3.3. Four Scenarios for Regional Development

To explore the multiple possibilities of LULCCs in the future, we set up four regional development scenarios: business as usual (BAU), rapid urban development (RUD), ecological protection (EP), and urban- and ecology-balanced (UEB). We used Markov chains to calculate the probability of transitions between landscapes during the period 2010–2020. Then, referring to related research [26,41], we reset the transition probability between landscapes according to the characteristics of the different scenarios, as follows:

• BAU scenario: In this scenario, the trend of land use change is consistent with that in the past 10 years.

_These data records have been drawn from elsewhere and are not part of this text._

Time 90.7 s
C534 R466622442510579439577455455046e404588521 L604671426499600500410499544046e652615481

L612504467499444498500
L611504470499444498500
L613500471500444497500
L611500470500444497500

• RUD scenario: In this scenario, the scale of urban expansion and the intensity of human development are greater than before. Therefore, the probability of converting nonconstruction land into urban construction land increases by 20%, and the probability of converting it into rural construction land and industrial land increases by 10%. The probability of converting construction land to other land use is reduced by 30%, and the probability of converting rural construction land to the other two types of construction land is increased by 20%.

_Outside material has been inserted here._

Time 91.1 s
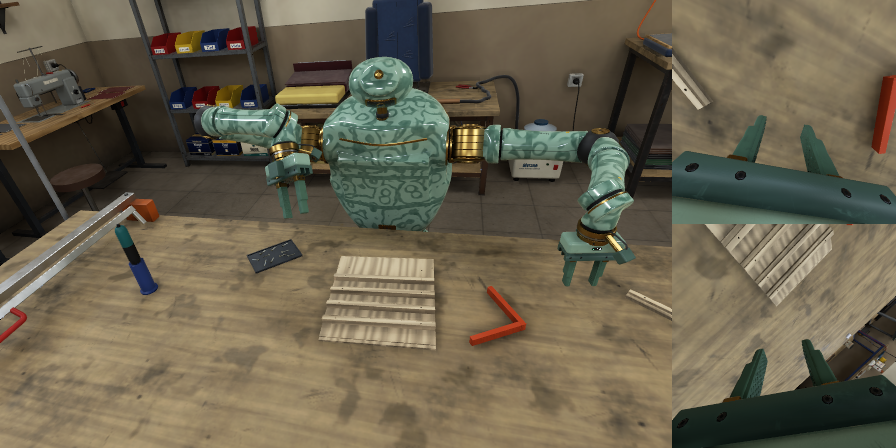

• EP scenario: This scenario emphasizes protecting the environment and reducing urban expansion. Therefore, the probability of converting cultivated land and woodland into construction land is reduced by 30%. The probability of converting waters, grassland, and unused land into construction land is reduced by 20%. In addition, the probability of converting construction land into cultivated land, woodland, and grassland is increased by 20%, and the probability of converting rural construction land into other construction land types is decreased by 20%.

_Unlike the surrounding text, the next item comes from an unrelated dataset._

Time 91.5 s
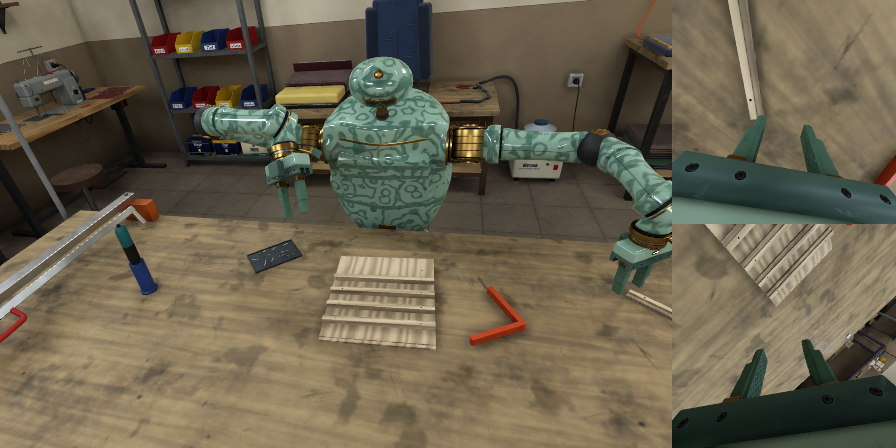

• UEB scenario: This scenario requires the coordination of ecological protection and urban development. In terms of ecological protection, the probability of converting cultivated land and woodland into construction land is reduced by 15% and the probability of converting waters and grassland into construction land is reduced by 10%. In terms of urban development, the expansion probability of rural construction land in the RUD scenario is reserved. In addition, the probability of converting construction land into other land is decreased by 15%, and the probability of converting unused land into construction land is increased by 10%.

Considering the protection of large-scale waters and nature reserves, this study set them as restricted conversion areas in all scenarios. The ecologically restricted areas in each scenario are shown in Figure 6. In addition, considering that urban construction land is difficult to convert into other land, and this type of conversion is excluded [24].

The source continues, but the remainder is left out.